David Hockney @ LA Louver
Intro paragraph here
Watercolor is usually considered a hobbyist's medium. It's easy to picture a weekend painter, wearing a herringbone jacket and khakis, heading out to the country in his car. He might perch his watercolors between the car's front seats, rest his watercolor paper in his lap, look out the window, and paint what he sees.
At least that's how David Hockney, 67, has done it in recent years as he's worked on his latest body of work. The result, a show at L. A. Louver gallery titled, "Hand Eye Heart," is Hockney's first American exhibit of new paintings since 2000. The artwork is personal and wonderful, beautiful and sad.
Hockney is a British artist who has spent most of the last few decades making art about the light, landscape, and men of the American West. Hockney's interest in art history has been a constant throughout his work – his colors, his line and his pictorial space come from Matisse, the neo-cubism of his photo collages come from Picasso. Hockney's new watercolors incorporate his love of art history with his own recent biography.
The last four years of Hockney's life have been turbulent. In 2001 he published a much-discussed book, "Secret Knowledge: Rediscovering the Lost Techniques of the Old Masters," in which he theorized that painters had long used optical assistance devices as a guide. After completing the book – and many, many post-publication defenses of his theory – Hockney was hungry to get back to painting.
Just before the book's publication, Hockney found that life events, including the illnesses of a close friend and Hockney's own mother, caused him to travel frequently back to Yorkshire, where he was born. (His mother has since died.)
Then just after the book came out, events conspired to drive Hockney out of Los Angeles. One of his closest friends died, as did Hockney's beloved dachshund. Finally, the U.S. Department of Homeland Security refused to let a close British friend of Hockney's re-enter the U.S. to visit him. Hockney felt frustrated with life in the United States and he decided to return to England.
Looking for a new challenge, Hockney took up watercolors, a medium he had never seriously explored. Hockney quickly became interested in painting the Yorkshire landscape, but felt that it had been done. (For centuries painters such as J.M.W. Turner have combed over the hills of West Yorkshire.) Hockney wasn't sure he had anything to add to their efforts, but eventually realized that painters had mostly ignored East Yorkshire. Driven by a friend, and with bottles of pre-made watercolors in his pockets, Hockney headed out into the countryside.
The best paintings in the show feature stark, leafless trees perched on gentle hills, and the landscape beyond. Trees are a common art historical metaphor for life -- trees grow at a rate similar to humans and often have similar life spans – and Hockney almost certainly saw himself in them.
"The East Yorkshire, 24 III 04" is one of the clearest metaphorical examples and one of the finest paintings in the show. A sturdy tree, painted in dark watercolors, takes up nearly half of the surface area of the paper. The tree is surrounded by fields, in mostly grays and steel blues, that fall away from it.
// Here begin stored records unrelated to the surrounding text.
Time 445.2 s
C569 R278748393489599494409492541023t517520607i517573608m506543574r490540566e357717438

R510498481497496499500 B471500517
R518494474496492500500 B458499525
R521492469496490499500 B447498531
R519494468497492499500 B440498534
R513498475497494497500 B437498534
Above and behind the branches, the sky is mostly cloudy. The tree leans to the left, over a road. The tree's lean directs the viewer to a patch of clear azure sky, the only blue sky in the painting.
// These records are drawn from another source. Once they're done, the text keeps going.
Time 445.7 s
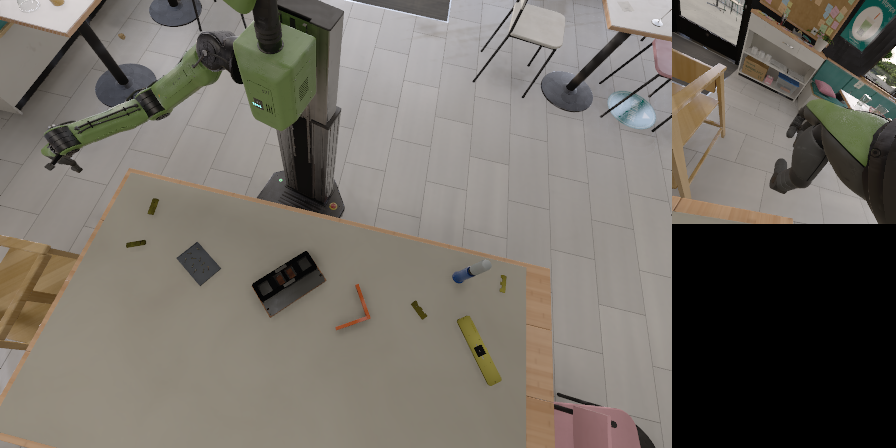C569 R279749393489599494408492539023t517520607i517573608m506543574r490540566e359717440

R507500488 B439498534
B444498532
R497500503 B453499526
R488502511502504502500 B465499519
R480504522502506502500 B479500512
Several years before Hockney made this painting, he scattered his mother's ashes over the fields of East Yorkshire. With this painting Hockney seems to be telling us that he may have lost people close to him, but he's still here, older but sturdy, and that he sees some bright spots through the tumult.
These paintings are also full of puddles and water, which provides Hockney the opportunity to paint reflections – often of trees -- in these puddles. This is no accident of the British winter. Here again, art history is Hockney's guide. Throughout Matisse's life he inserted mirrors into his paintings as a way of putting himself into his paintings. Hockney is also familiar with the use of mirrors and reflection in art from his work on "Secret Knowledge," too.
As mirrors do not naturally occur in the East Yorkshire landscape, Hockney makes do with puddles. "Traffic Light and Rain, Bridlington III" is particularly straightforward. Rain is falling, forming ringlets on the ground. The traffic light of the painting's title is terrifically substantial, a monumental black rectangle with a red light, both perched on a blue pole. The light and pole are reflected in the surrounding rain water. The pole is solid, but the body of the light is wavy, distorted, even shaky. I see Hockney himself as the subject of the painting. The leaflessness of his trees serve as a reminder that Hockney is no longer in the summer of his life, and the wobbliness of the reflected traffic light does too.
Watercolor is an intensely personal medium. It is deeply human. Every movement of the painter's brush, including mistakes, is revealed in a line of color. Because watercolor is a popular weekend painter's medium, many of us know a watercolorist. We feel like we have a personal connection to the medium. In this series of paintings, we feel like we know David Hockney, too.